New Congress, Old Tricks
New Congress, Old Tricks
Congress Again Considers Offshore Drilling
It’s time for an energy future based on clean, renewable resources instead of empty promises.
President Bush proposed a 20 percent decrease in gasoline consumption just days ago in his State of the Union address. Yet instead of considering ways to achieve the decrease, the Senate Energy and Natural Resources Committee yesterday heard testimony on developing oil and gas resources in the Gulf of Mexico.
The 109th Congress already opened an additional 8.3 million acres of the outer continental shelf in the Gulf of Mexico Energy Security Act at the end of last year. The legislation sets aside 12.5 percent of production revenues for the stateside Land and Water Conservation Fund—a move which should be lauded. Yet this environmental funding comes at the near-certain endangerment of a fragile ecosystem that would only be exacerbated with further opening of the OCS.

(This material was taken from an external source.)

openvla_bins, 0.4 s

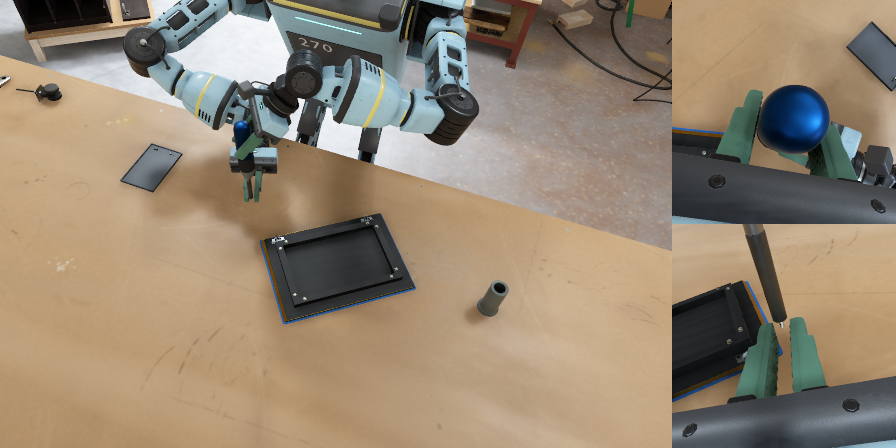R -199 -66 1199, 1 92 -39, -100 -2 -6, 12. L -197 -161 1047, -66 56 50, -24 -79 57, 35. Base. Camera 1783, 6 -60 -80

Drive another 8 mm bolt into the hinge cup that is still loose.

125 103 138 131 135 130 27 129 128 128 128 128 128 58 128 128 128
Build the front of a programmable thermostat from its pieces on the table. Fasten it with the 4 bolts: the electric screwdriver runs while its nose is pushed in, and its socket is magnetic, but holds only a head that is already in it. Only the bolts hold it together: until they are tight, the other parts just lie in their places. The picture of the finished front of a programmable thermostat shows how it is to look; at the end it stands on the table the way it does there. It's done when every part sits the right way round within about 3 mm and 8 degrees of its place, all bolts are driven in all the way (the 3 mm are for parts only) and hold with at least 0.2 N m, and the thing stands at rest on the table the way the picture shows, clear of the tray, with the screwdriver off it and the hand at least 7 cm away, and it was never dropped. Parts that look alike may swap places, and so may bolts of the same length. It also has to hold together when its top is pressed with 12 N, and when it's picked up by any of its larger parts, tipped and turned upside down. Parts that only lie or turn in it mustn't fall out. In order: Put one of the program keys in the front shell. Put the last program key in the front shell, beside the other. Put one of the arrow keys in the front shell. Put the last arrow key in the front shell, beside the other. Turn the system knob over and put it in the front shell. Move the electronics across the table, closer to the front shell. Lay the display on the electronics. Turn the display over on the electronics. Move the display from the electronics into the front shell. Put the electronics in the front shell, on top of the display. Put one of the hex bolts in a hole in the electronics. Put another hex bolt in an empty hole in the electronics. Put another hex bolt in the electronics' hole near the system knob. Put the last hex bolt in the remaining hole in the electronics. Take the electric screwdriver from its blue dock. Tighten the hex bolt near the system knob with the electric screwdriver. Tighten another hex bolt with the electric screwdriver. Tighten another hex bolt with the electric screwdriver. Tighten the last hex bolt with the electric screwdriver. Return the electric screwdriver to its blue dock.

Offshore drilling is a hollow solution. It spills an average of 400 gallons of oil and gas every day. And additional drilling in the Gulf of Mexico would provide only four months of oil at the current rate of American consumption, and this oil would take seven years to extract.
The Center for American Progress has offered a three-step plan to boost the economy, reduce oil consumption, and protect the environment:
- Provide farmers the financial tools and expertise to shift towards the production and processing of energy crops.
- Transform the transportation sector by mandating that all passenger vehicles run on high blends of biofuels and gasoline — or flex fuels — within a decade and expand tax incentives for gas stations that install biofuel pumps.
- Recognize the threat of global warming by enacting a national carbon cap and trade mechanism that allows farmers and drivers to benefit from the production and use of biofuels that reduce greenhouse gas emissions.
Americans overwhelmingly support initiatives like these: 86 percent want the government to raise fuel efficiency standards, and 90 percent think the government should do more to support renewable fuels. This new Congress ought to be focused on creating long-term, sustainable solutions to America’s dependency on foreign oil, not reusing the same empty promises and high costs of offshore drilling.